Why is enterprise AI integration so expensive at scale? +
Unlike traditional software, AI costs scale directly with usage. A proof-of-concept running 10,000 API calls per day can require 10 million calls per day in production — a 1,000× jump that maps directly to API spend. Add vector database hosting for retrieval-augmented systems, GPU compute for fine-tuned models, observability tooling, and ongoing retraining costs, and total cost of ownership frequently exceeds approved budgets by 3 to 5 times. CFOs signing off on pilot budgets are receiving production invoices that bear no resemblance to what was approved.
What did the Klarna AI rollback actually reveal? +
Klarna optimised for cost reduction and headcount metrics — inputs — rather than customer satisfaction and resolution quality — the outputs that actually determine business outcomes. The AI scored well on the metrics it was told to optimise for, and performed poorly on the metrics that mattered to customers. This is the structural trap most enterprises fell into: measuring AI adoption instead of AI impact. When Klarna's CEO said they went "too far," what he was really saying is that they measured the wrong things.
Which AI projects actually deliver ROI in 2025–2026? +
The 25% of enterprises reporting genuine AI ROI share four traits: narrowly scoped use cases where AI has a structural advantage (classification, document processing, pattern detection in large datasets); quantified success metrics defined before development began (54% success rate vs. 12% without); human-in-the-loop architecture that routes low-confidence outputs to human review; and clean, governed data infrastructure built before AI was introduced.

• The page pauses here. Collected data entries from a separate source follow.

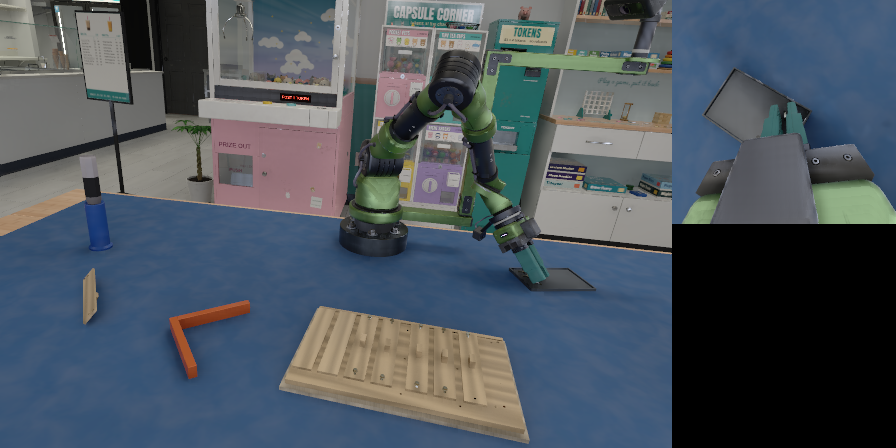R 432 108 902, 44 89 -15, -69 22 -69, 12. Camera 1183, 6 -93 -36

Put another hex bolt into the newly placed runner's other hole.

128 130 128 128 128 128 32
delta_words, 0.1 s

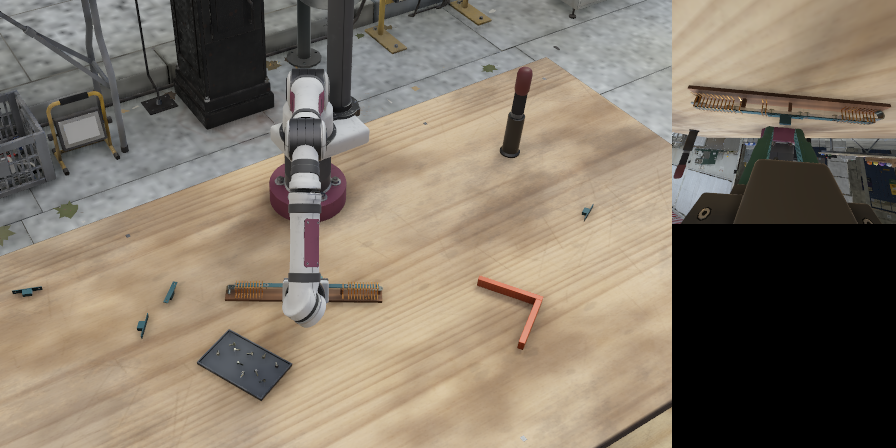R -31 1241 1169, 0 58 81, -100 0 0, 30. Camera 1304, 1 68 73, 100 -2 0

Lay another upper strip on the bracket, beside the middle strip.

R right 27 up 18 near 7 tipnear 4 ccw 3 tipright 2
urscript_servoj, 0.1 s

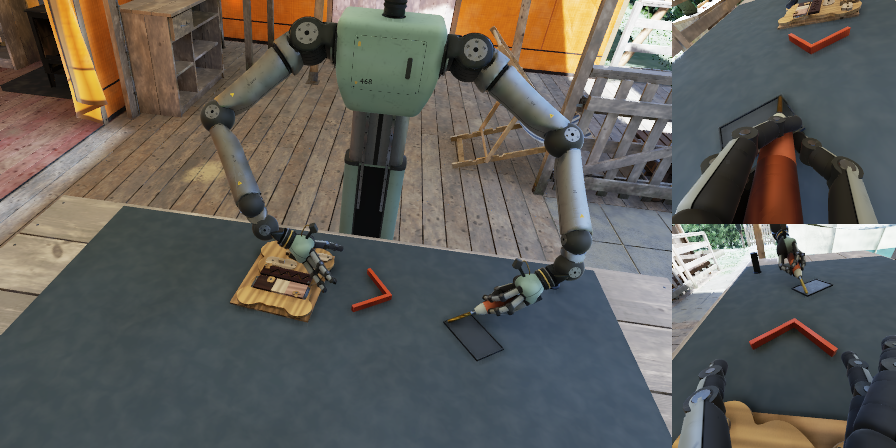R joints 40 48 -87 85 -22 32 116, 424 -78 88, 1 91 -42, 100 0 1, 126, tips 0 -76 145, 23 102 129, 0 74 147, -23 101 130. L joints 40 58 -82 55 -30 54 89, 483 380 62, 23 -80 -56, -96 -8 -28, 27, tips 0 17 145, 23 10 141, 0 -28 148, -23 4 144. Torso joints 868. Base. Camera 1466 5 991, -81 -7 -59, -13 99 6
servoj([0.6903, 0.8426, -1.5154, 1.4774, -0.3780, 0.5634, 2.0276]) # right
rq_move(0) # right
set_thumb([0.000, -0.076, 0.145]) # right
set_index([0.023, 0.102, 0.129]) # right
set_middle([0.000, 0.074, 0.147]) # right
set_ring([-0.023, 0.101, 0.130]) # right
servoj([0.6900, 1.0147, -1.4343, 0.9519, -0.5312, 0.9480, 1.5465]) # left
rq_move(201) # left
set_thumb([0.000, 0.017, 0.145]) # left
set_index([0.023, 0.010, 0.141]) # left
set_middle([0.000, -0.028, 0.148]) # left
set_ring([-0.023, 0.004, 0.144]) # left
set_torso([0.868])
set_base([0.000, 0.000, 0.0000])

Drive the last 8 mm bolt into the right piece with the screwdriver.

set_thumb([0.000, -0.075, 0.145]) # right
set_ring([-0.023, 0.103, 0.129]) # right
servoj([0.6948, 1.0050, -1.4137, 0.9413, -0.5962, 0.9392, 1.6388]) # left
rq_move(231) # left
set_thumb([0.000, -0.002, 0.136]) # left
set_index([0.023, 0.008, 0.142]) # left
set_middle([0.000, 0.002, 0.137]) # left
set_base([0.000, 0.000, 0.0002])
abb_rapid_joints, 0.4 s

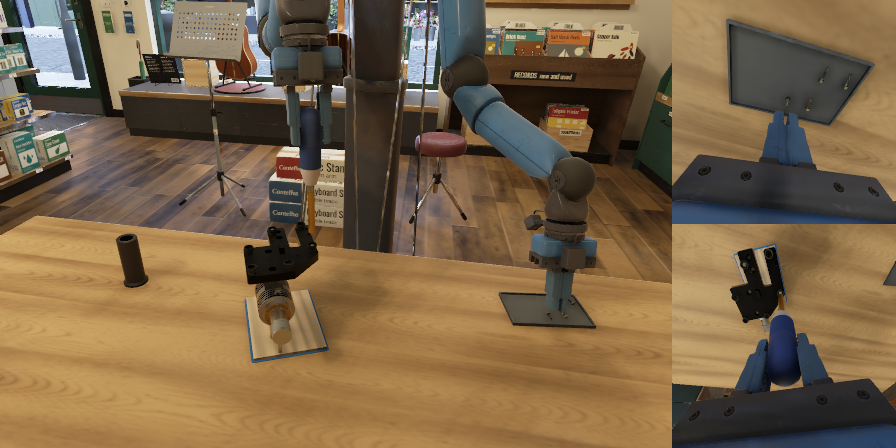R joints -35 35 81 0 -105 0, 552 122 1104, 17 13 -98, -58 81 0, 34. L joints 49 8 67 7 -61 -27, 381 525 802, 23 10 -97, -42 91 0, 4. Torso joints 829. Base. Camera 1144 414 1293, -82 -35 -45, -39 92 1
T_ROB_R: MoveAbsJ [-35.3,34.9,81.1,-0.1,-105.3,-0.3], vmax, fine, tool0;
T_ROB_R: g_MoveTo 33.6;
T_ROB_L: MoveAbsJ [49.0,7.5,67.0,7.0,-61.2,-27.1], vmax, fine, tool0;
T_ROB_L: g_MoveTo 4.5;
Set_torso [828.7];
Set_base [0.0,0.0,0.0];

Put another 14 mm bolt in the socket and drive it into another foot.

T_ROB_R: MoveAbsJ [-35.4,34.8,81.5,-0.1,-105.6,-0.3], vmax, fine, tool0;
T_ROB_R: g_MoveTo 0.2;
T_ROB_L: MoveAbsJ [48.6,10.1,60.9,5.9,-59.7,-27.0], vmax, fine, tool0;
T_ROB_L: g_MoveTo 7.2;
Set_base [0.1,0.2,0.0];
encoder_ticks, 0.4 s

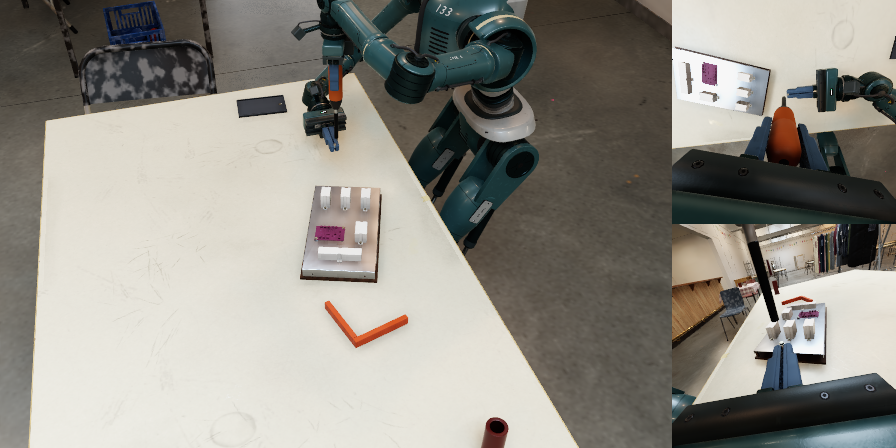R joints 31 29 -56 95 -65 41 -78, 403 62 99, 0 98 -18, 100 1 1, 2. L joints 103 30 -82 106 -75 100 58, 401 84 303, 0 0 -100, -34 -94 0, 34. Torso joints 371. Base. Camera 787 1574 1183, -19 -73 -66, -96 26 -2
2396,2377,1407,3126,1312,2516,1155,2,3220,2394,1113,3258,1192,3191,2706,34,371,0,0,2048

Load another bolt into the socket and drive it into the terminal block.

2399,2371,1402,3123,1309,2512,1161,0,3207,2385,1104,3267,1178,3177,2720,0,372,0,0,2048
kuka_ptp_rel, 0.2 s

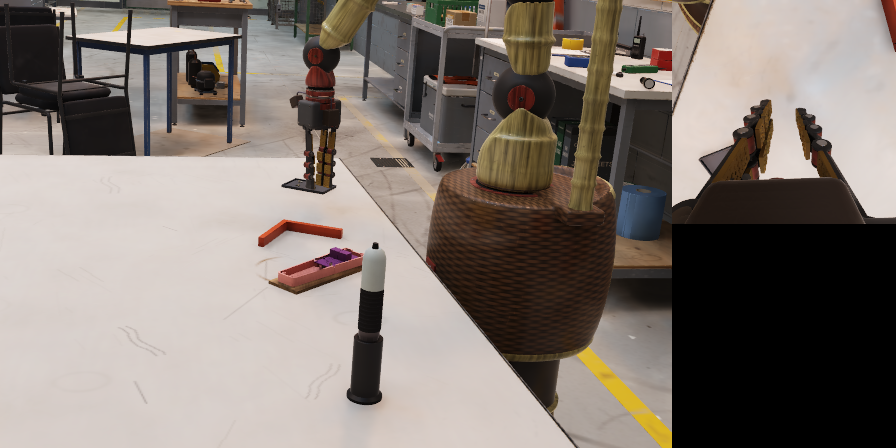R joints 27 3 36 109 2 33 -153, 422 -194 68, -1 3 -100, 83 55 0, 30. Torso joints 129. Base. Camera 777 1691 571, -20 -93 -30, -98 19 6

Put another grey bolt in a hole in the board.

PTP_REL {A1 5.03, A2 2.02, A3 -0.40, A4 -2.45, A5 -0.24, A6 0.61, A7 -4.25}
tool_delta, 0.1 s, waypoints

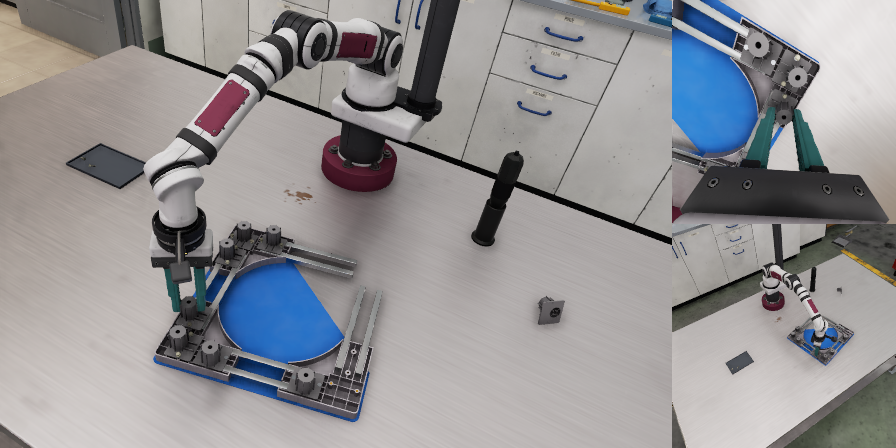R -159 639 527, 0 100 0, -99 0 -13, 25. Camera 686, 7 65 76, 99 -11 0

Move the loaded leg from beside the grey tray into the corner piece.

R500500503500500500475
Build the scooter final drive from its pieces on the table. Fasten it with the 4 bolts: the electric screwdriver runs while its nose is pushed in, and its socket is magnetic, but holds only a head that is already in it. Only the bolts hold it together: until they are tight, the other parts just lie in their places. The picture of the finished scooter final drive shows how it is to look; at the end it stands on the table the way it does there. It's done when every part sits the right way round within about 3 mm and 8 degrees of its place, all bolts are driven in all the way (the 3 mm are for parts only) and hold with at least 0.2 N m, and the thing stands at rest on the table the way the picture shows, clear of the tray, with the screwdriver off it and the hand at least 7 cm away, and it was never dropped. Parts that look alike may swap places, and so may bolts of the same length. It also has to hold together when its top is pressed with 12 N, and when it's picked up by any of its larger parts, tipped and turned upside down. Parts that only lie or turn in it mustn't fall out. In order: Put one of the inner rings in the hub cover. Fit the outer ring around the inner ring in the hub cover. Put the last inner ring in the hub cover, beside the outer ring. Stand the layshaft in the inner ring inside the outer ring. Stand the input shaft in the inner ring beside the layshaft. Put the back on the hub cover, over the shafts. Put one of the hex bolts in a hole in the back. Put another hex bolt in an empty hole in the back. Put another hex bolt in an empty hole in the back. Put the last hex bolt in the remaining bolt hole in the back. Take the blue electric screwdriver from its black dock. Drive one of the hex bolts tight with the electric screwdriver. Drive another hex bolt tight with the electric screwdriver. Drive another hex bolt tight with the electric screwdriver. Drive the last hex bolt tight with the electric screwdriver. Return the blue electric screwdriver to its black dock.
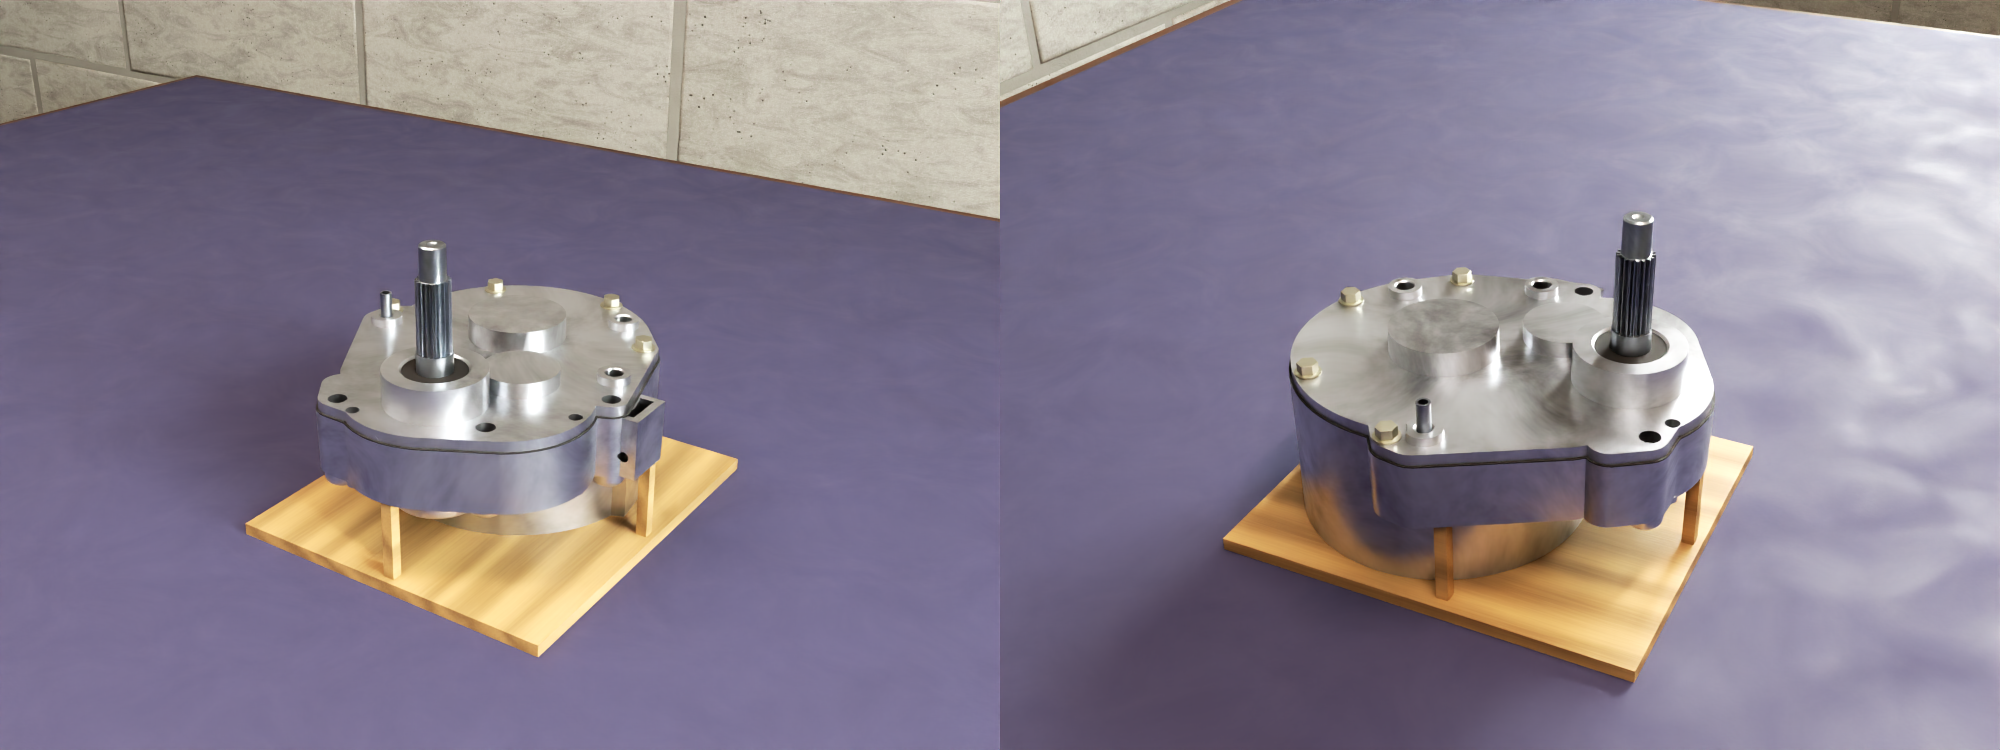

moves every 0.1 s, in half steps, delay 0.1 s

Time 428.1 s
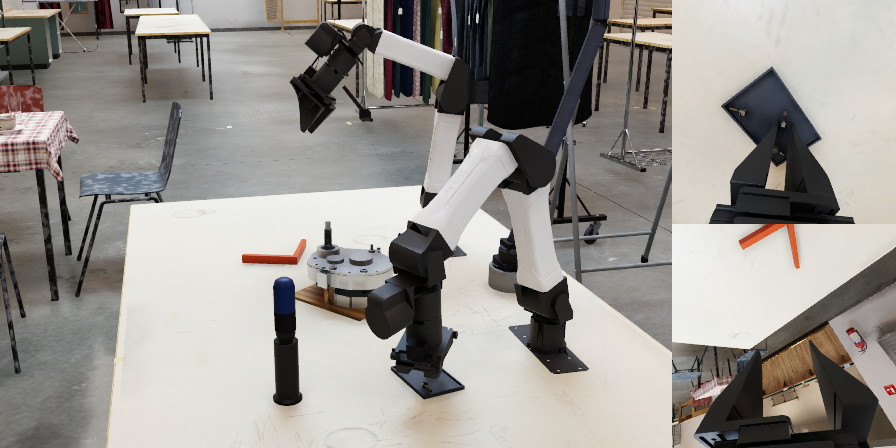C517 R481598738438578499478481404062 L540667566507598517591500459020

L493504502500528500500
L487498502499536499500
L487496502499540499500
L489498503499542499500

The projects that work tend to automate specific sub-tasks inside human workflows — not entire human roles.
What should companies look for in an enterprise AI vendor? +
Avoid vendors that only demo the model interface on clean test data. Look for: transparent pricing at production scale (not just pilot pricing), built-in observability so you can see what the AI is doing and when it fails, human-in-the-loop design that augments existing workflows rather than replacing human judgment, clear data governance documentation, and compliance lineage that satisfies EU AI Act and GDPR requirements. Most importantly — ask for case studies where the system failed and how it was caught. Any vendor who can't answer that question hasn't deployed at scale.